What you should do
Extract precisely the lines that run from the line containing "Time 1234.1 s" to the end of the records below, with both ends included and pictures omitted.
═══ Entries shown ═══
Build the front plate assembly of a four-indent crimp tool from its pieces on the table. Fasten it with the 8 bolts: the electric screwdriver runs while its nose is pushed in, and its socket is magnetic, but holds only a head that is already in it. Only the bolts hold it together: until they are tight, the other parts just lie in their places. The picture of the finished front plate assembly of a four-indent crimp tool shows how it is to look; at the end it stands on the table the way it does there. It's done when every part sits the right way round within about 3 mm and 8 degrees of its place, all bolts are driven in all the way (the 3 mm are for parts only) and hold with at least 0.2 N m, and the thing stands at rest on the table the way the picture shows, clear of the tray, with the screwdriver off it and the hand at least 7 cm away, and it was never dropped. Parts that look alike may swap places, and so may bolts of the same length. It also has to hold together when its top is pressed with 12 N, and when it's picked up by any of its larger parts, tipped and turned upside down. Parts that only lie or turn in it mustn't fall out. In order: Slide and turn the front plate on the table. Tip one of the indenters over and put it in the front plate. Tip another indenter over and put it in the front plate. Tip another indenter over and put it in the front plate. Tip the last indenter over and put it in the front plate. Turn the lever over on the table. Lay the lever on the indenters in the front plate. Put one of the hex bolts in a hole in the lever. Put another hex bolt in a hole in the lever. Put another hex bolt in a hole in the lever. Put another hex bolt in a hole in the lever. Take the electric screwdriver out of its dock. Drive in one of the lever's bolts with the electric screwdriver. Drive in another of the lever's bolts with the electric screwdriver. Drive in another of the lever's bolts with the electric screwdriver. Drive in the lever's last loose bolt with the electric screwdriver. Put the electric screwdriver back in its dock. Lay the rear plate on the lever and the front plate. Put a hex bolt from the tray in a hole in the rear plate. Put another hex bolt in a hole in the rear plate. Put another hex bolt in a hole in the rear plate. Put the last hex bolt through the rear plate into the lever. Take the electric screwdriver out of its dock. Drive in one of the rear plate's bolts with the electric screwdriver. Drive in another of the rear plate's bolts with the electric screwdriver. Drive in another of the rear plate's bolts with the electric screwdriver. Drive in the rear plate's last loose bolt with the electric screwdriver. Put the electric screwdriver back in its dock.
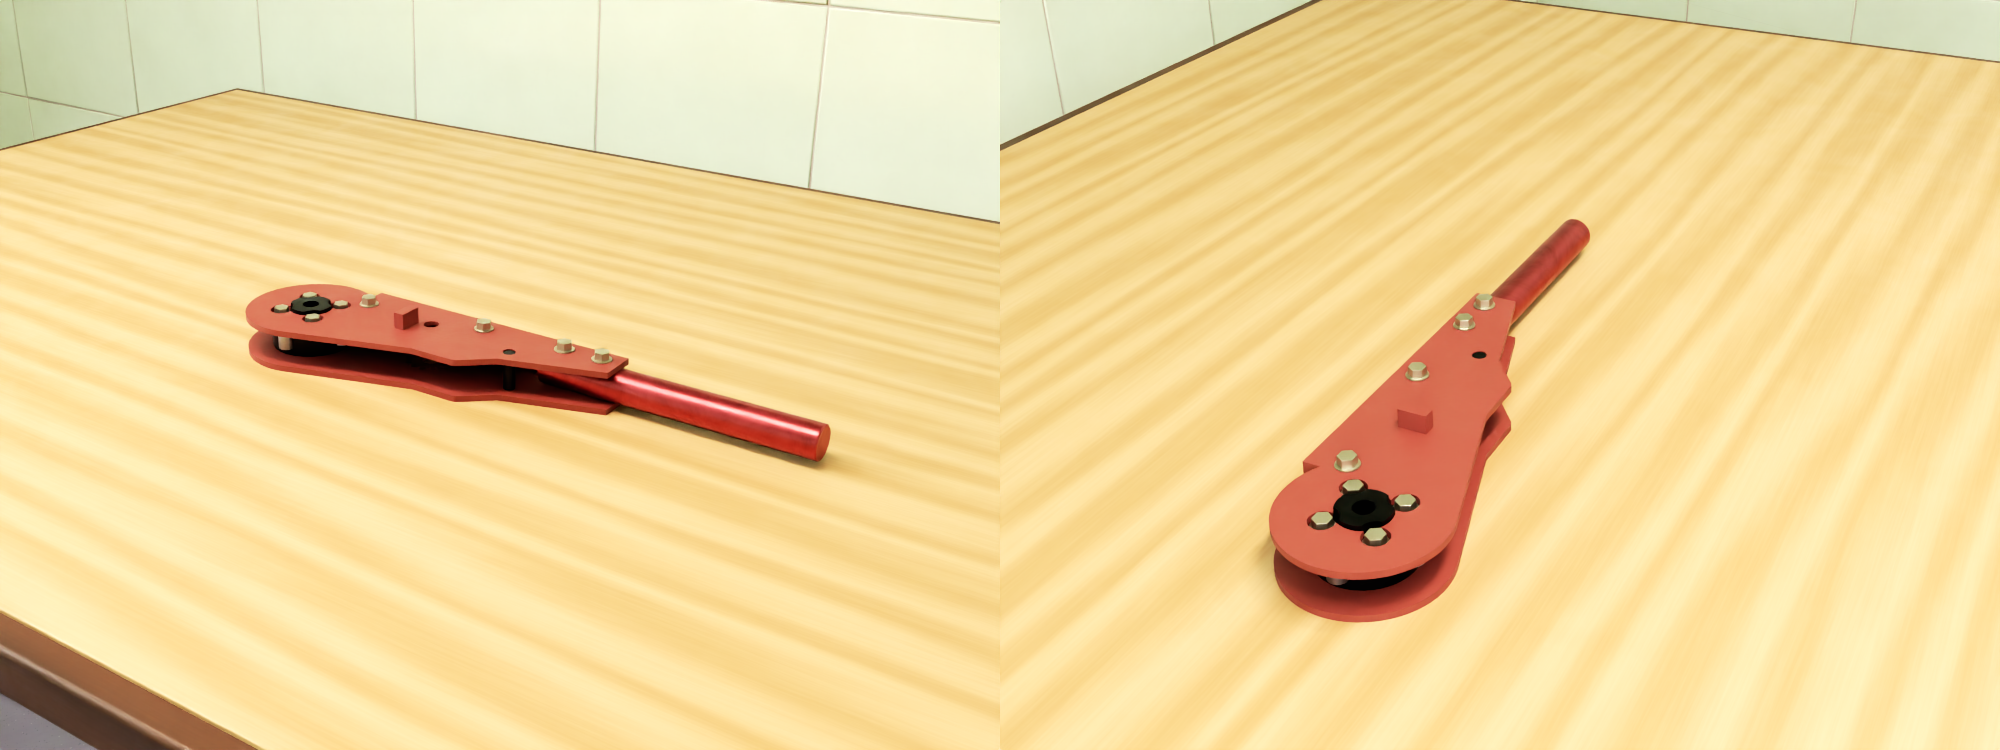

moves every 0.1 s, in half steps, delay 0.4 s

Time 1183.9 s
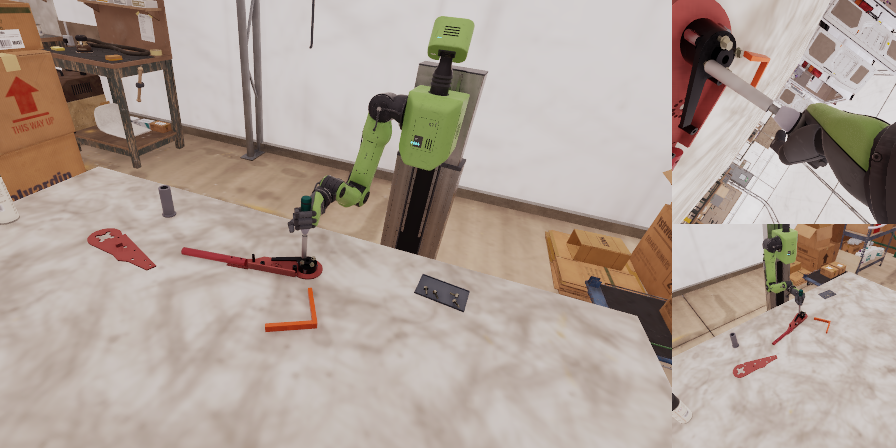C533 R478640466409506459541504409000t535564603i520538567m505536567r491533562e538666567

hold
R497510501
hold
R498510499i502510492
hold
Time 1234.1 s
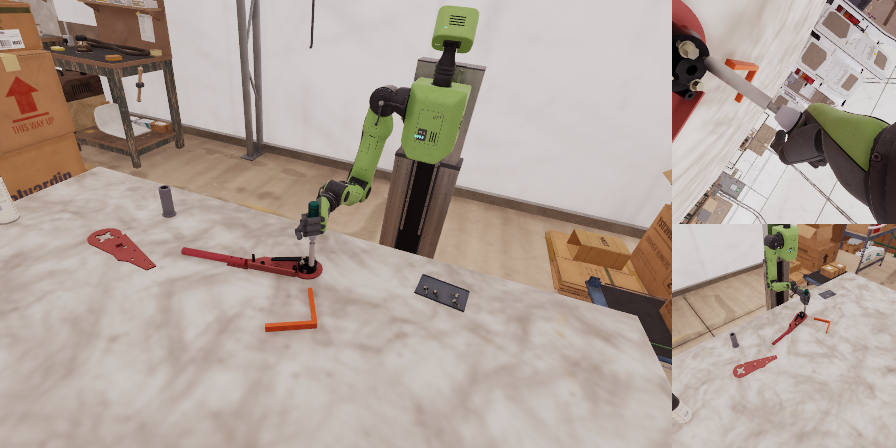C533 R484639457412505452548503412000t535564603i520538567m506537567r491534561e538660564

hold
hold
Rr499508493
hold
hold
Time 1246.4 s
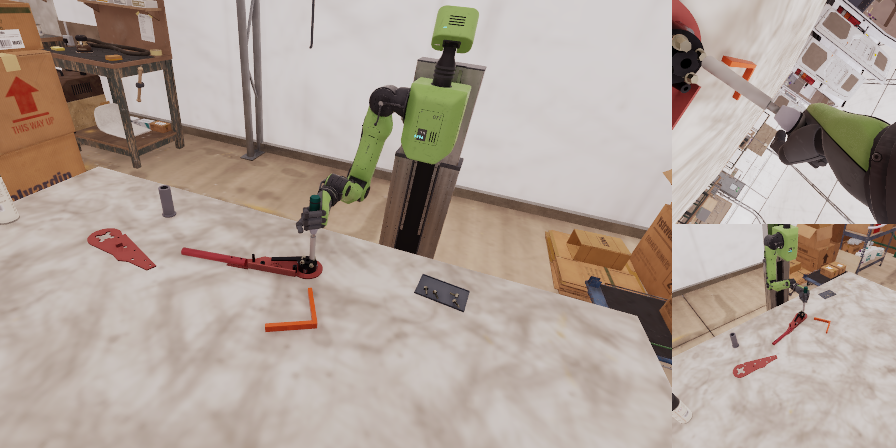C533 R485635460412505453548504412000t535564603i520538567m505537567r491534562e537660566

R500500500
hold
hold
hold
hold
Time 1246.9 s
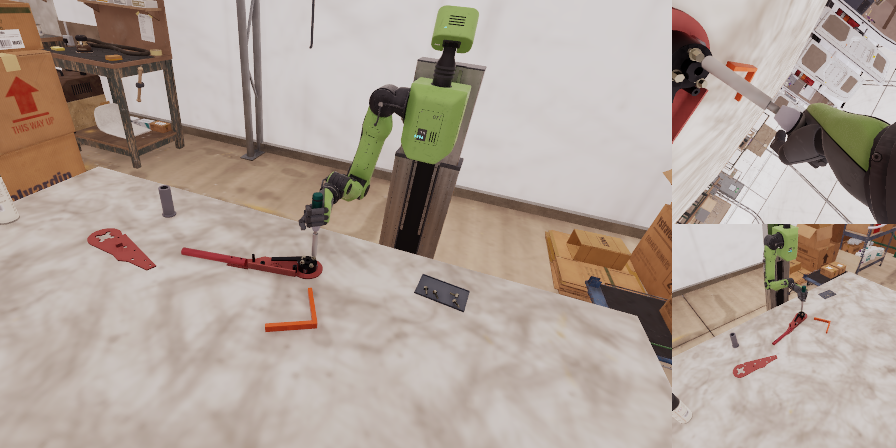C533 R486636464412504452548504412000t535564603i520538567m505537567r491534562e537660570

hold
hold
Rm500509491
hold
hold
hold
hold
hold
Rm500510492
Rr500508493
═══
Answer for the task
Time 1234.1 s
C533 R484639457412505452548503412000t535564603i520538567m506537567r491534561e538660564

hold
hold
Rr499508493
hold
hold
Time 1246.4 s
C533 R485635460412505453548504412000t535564603i520538567m505537567r491534562e537660566

R500500500
hold
hold
hold
hold
Time 1246.9 s
C533 R486636464412504452548504412000t535564603i520538567m505537567r491534562e537660570

hold
hold
Rm500509491
hold
hold
hold
hold
hold
Rm500510492
Rr500508493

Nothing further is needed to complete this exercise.